血液/ガス分配係数(けつえきがすぶんぱいけいすう、英: Blood–gas partition coefficient)とは、薬理学において、吸入麻酔薬の血液への溶解度を表す用語である。別名、血液/ガス・オストワルド係数(英: Ostwald coefficient for blood–gas)。ヘンリーの法則によると、血液中の濃度と、その血液と接触しているガス中の濃度の比は、両区画の分圧が等しい場合、十分に低い濃度ではほぼ一定である。分配係数はこの比として定義されるため、単位はない。血液中の麻酔薬の濃度には、血漿中に溶解していない部分と溶解している部分(血漿タンパク質と結合している)がある。吸入した麻酔薬の血液中への溶解度が空気中に比べて高いほど、血液中の血漿タンパク質との結合度が高くなり、血液ガス分配係数が高くなる。
この係数は麻酔の導入速度に反比例する。ここでいう導入速度とは、麻酔薬により入眠に至る速さである。血液/ガス分配係数が高いほど、麻酔導入速度は遅くなる。

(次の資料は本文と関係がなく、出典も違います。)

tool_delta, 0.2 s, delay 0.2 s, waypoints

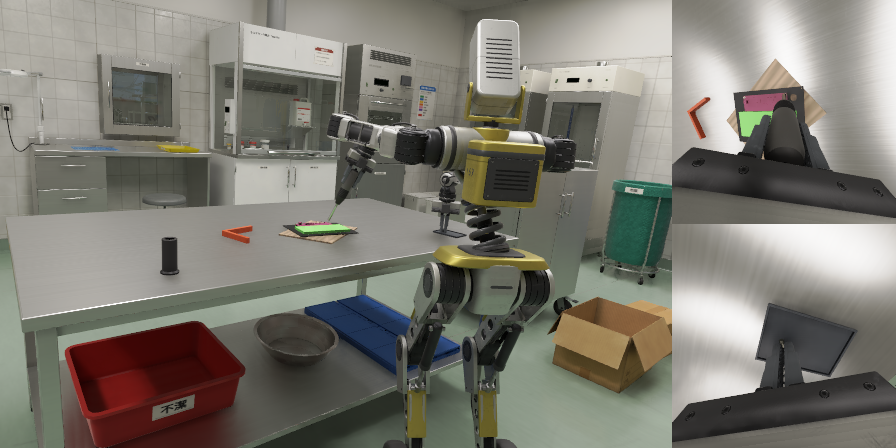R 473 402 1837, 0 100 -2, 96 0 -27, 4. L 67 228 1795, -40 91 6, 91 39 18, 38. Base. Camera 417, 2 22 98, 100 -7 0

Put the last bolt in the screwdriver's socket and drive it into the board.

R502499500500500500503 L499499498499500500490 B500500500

新しい麻酔薬(デスフルランなど)は、一般的に古い麻酔薬(ジエチルエーテルなど)よりも血液ガス分配係数が小さい。このため、麻酔の効果発現が速く、麻酔薬の投与を停止すると麻酔からの覚醒も速く、臨床の状況ではこの方が望ましい場合がある。血液/ガス分配手数係数が高い場合、その作用部位である脳(脂質に富む組織)に到達させるために、大量の麻酔薬が体内の血液に取り込まれなければならない。

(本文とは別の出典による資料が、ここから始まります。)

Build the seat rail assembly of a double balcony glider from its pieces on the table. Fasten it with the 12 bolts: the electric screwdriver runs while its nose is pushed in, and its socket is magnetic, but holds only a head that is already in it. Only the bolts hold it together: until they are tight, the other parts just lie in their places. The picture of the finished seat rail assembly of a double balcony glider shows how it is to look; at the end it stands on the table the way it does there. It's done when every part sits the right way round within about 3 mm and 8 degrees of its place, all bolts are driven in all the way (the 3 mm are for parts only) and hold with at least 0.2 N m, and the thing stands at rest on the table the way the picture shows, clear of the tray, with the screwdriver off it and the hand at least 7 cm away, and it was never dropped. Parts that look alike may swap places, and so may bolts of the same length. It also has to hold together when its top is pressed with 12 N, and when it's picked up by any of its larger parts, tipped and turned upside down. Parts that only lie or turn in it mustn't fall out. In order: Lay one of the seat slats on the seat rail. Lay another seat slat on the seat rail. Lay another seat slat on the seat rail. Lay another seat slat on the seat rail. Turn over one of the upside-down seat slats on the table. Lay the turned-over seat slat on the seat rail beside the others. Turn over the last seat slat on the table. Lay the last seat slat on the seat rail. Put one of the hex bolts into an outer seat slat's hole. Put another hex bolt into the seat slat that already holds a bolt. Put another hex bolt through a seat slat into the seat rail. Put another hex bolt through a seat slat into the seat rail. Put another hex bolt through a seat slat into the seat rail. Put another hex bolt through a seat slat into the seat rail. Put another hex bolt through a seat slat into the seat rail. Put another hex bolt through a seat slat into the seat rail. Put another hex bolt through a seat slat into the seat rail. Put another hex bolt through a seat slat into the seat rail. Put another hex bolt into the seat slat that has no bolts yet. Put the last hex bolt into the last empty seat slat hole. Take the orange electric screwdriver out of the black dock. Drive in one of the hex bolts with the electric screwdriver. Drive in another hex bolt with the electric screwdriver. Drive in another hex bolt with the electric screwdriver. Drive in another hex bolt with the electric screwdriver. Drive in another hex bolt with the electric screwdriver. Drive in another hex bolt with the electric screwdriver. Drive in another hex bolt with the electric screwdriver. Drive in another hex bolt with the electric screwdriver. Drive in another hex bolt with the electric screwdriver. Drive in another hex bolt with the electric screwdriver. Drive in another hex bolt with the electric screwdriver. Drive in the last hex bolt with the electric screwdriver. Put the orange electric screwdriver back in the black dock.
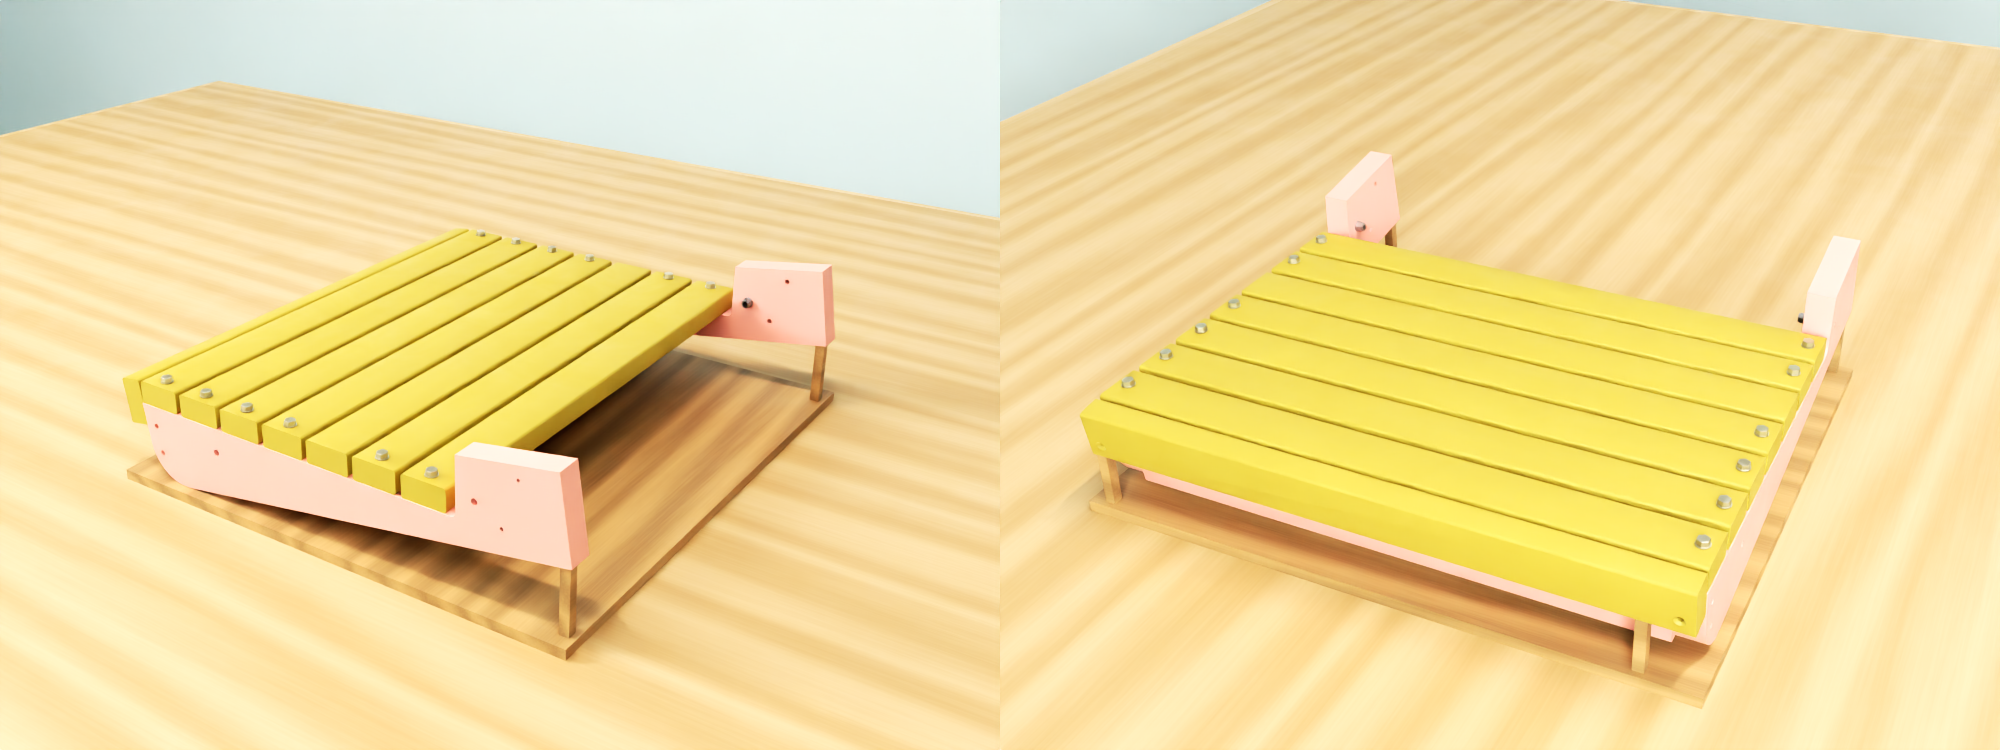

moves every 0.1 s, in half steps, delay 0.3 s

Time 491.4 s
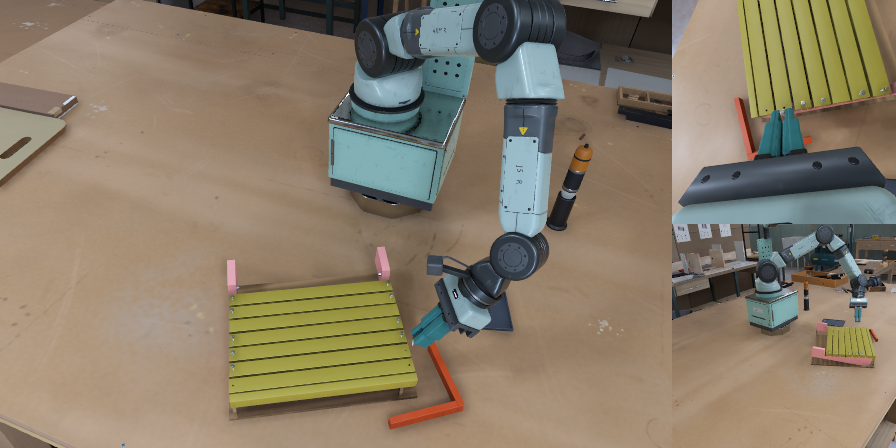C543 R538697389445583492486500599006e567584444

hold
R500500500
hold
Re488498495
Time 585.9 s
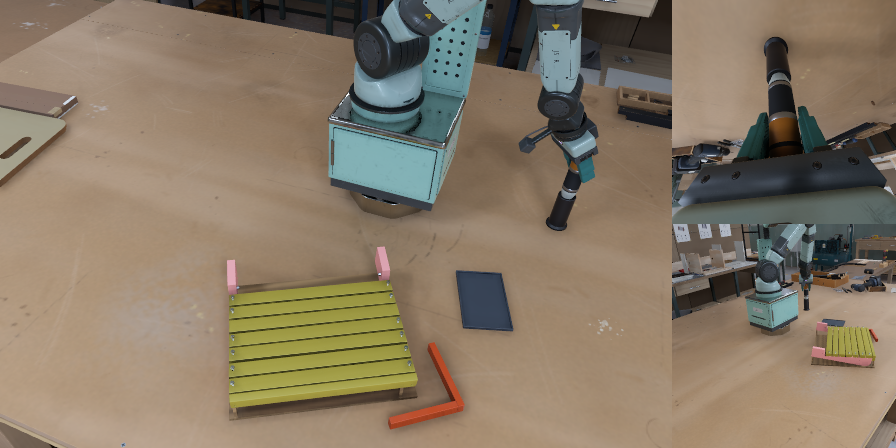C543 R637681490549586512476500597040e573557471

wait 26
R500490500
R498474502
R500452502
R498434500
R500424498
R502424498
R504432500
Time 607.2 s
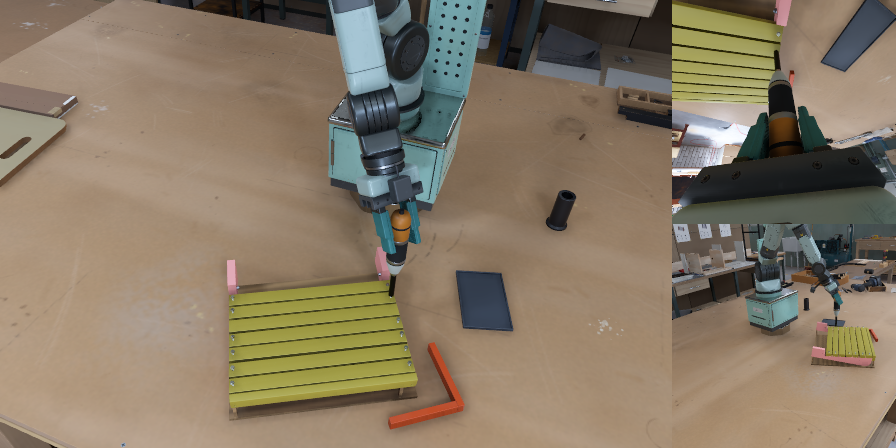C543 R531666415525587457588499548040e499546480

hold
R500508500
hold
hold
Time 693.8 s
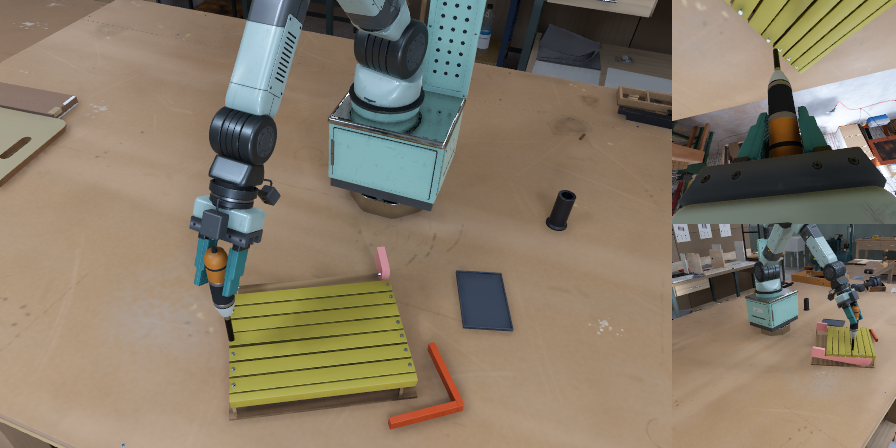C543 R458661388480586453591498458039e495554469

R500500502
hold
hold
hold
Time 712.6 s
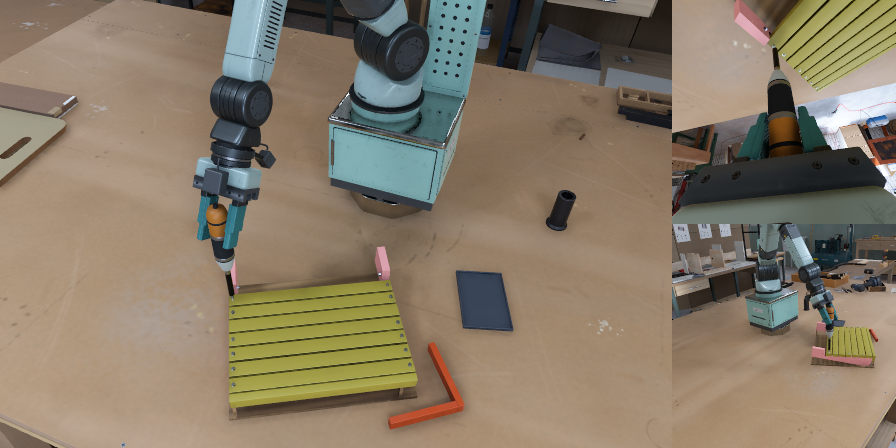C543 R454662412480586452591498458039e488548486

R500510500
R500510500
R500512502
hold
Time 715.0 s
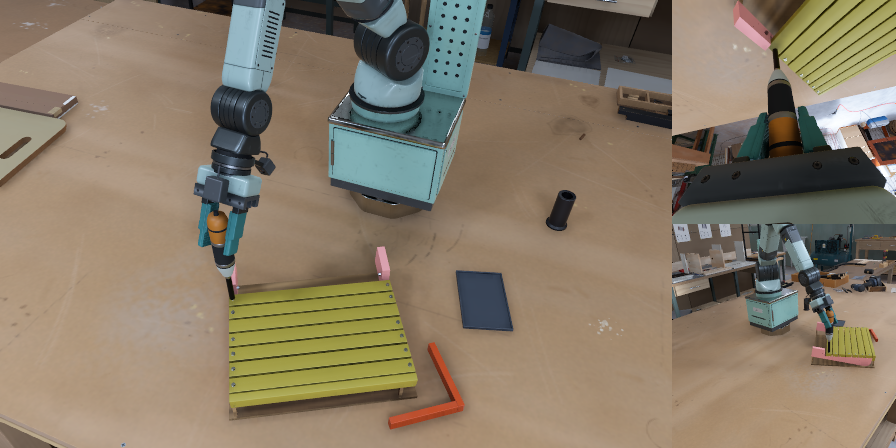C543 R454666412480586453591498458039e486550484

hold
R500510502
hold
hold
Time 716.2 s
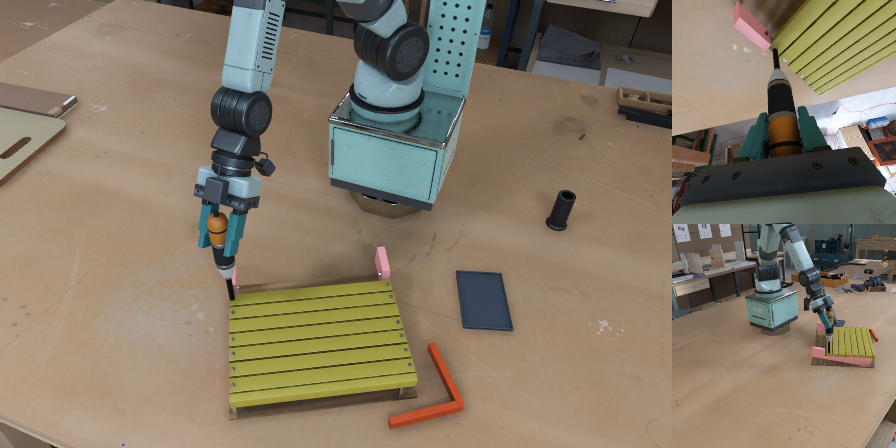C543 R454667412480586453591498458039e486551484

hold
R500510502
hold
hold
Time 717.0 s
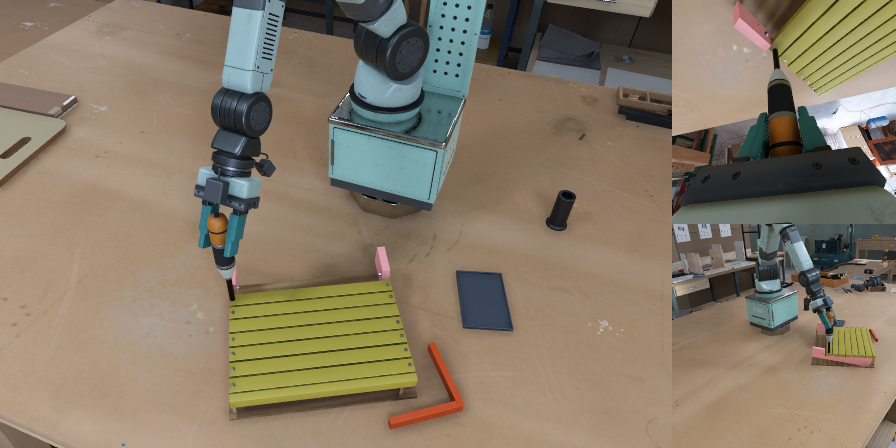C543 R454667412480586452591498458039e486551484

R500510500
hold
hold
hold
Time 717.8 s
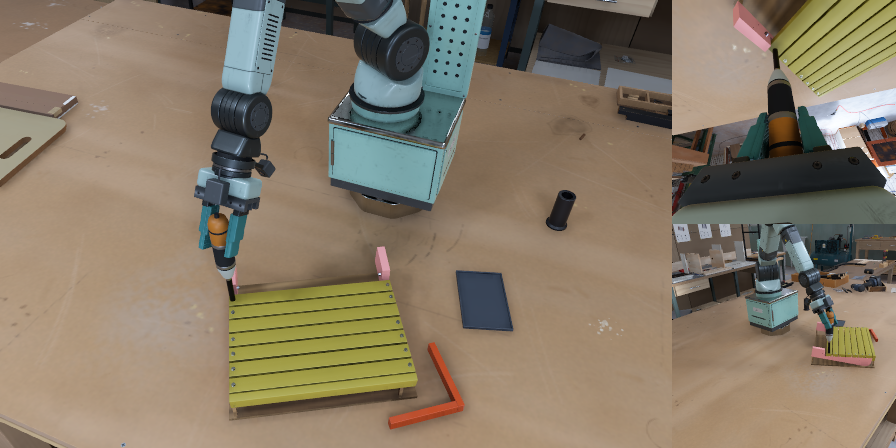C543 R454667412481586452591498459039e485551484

最小肺胞濃度(Minimum alveolar concentration: MAC)は、痛みを伴う(外科的)刺激を受ける被験者の半数において体動を妨げる麻酔ガスの肺胞濃度と定義される。つまるところ、麻酔効果を生じるのに必要な呼気ガス濃度であり、麻酔ガスの効力と逆相関の関係にある。
麻酔薬の効力は、脂質の溶解度とも関連しており、油/ガス分配係数で表される。